Sur la question des licences, le discours reste pragmatique : plus l’IP est “grosse”, plus la décision est complexe sur un marché encore restreint. Antoine Cayrol résume : même avec des business plans “établis”, le location-based VR reste difficile à vendre à des majors si les revenus projetés demeurent faibles à leur échelle. Il souligne toutefois qu’avec la levée, Atlas V peut désormais “payer des options” et envoyer un signal de crédibilité dans les négociations.

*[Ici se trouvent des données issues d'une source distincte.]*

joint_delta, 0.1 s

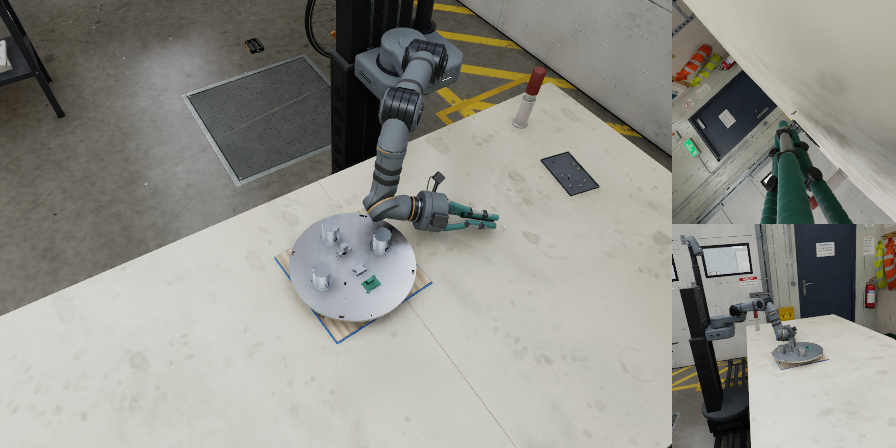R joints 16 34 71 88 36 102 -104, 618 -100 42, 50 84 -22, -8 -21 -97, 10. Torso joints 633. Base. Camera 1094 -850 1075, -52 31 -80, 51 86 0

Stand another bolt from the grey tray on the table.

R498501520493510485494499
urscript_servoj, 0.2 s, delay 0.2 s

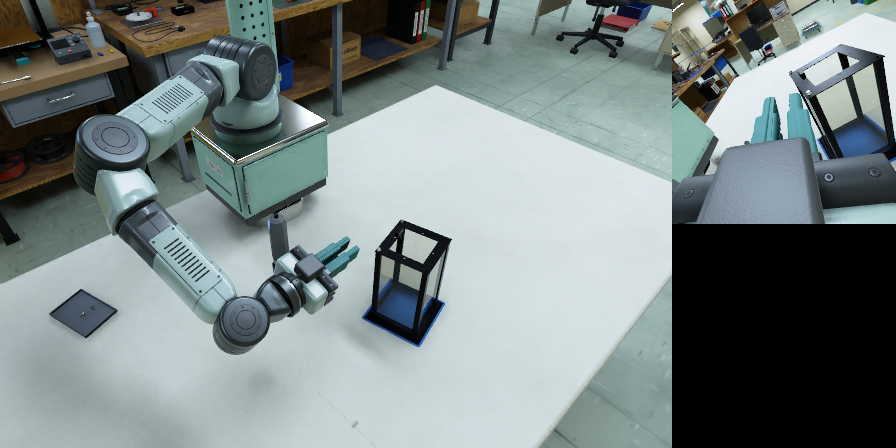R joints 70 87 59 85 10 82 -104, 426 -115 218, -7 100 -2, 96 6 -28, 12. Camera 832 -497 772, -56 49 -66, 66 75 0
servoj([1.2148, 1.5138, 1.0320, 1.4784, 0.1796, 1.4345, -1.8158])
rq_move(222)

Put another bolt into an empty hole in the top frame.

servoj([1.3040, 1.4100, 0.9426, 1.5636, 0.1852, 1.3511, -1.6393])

L’évolution d’Atlas V se lit comme une tentative de concilier deux exigences souvent antagonistes dans l’immersif : préserver une ambition éditoriale (et une position acquise sur le narratif XR), tout en acceptant la réalité actuelle des usages, des volumes et des revenus. “On n’arrête pas (…) on diversifie”, insiste Antoine Cayrol, refusant l’idée d’un pivot opportuniste : le studio veut rester identifiable, mais sur des terrains où l’audience existe déjà – et où la distribution, qu’elle soit digitale ou physique, permet d’envisager une exploitation plus régulière.